The new record is captured better, too. The guys at Acadia really did well in getting razor-sharp sounds. Engineer Jason Phelps is a monster player in his own right, and he and Happel taught together at the 317 Main Street music school in Yarmouth, while he and Wyman play in A Band Beyond Description together, where Phelps does a mean Jerry. Listen especially for Sean Daniels’ snares and cymbals, or when he rolls across the toms on the instrumental “Danke Schlagzeuger.” He and Happel’s quick-strummed acoustic guitar provide much of the energy and drive here, a propulsive force that makes the record seem urgent and pressing. 

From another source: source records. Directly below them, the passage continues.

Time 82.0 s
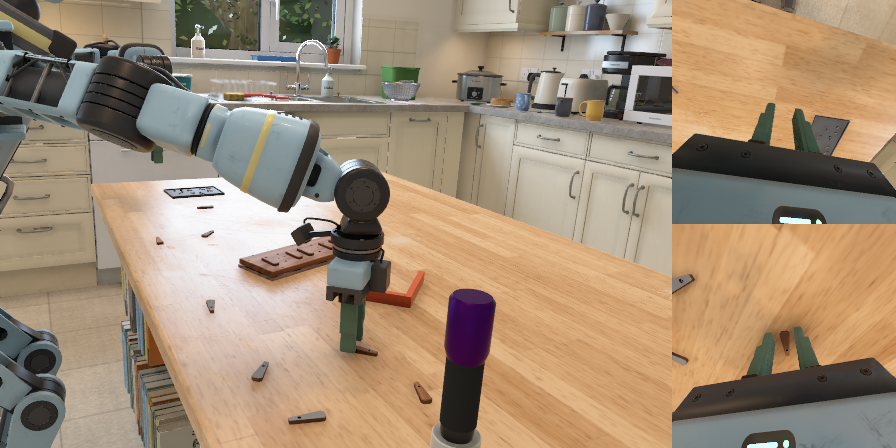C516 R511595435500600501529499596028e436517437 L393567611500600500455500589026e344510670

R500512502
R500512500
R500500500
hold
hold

They certainly took their time in doing it, though. The first offering, “Send up the Signal,” was out in 2018. “Blanket of Stars,” a pretty piano number featuring Duncan Watt that serves as the big courtship song, was out in 2021. An ambitious high school theater program might have staged it by now, maybe with one of those cool star projectors for the big second chorus, where “we’ll watch galaxies collide, tectonic plates slide,” and “I’ll have your hand, and you’ll have mine/ We’ll lay our heads in that stillness of time.” 

But what’s the hurry? Part of their appeal is their refusal to wrap things up before it’s necessary. The album’s closing piece, “March of the Wandering Star,” runs more than six minutes, just one of the traits it shares with Peter Gabriel of Genesis. There are little hits on the triangle. Happel calls out, “birds! Feathers! Hollow bones!” They feel themselves a little bit in the jam. 

Hey, if you’re only going to release a record once every 20 years, you might as well stuff it full. 

Sam Pfeifle can be reached at [email protected].

2 Weeks, 5 Songs

Ben Hunsberger – “Heart of December” | Part of a nine-song new release, “Shelter in a Quiet Place,” recorded with Jud Caswell, this puts Hunsberger front and center with his piano and soft spoken vocals, like a song that plays when a hospital show on TV gets sad. 

billy woods & Kenny Segal – “Rapper Weed” | Just one of many standout tracks on the new album “Maps,” an underground rap production linked to the Ruby Yacht syndicate that still holds Maine ties and loves to leverage bop-style jazz riffs. Love it when billy just starts chuckling at the finish. 

Mel Stone – “Easy Friend” | Still awesome, and still an impassioned plea for intimacy, we get a remastered version of this hit from last year as part of a repackaged album that smashes together a couple of EPs to create “Princess.”

Lyle Divinsky – “Risk It All” | The R&B-loving big singer mixes it up with a quieter tune full of steel guitar and just a touch of twang: “But you know I ain’t exactly a saint.”

Drive by Todd – “Sabotage” | Some solid heavy rock from the Midcoast here, where Joanna Grierson declares, “I’m the queen,” in menacing enough fashion that I’m not going to argue.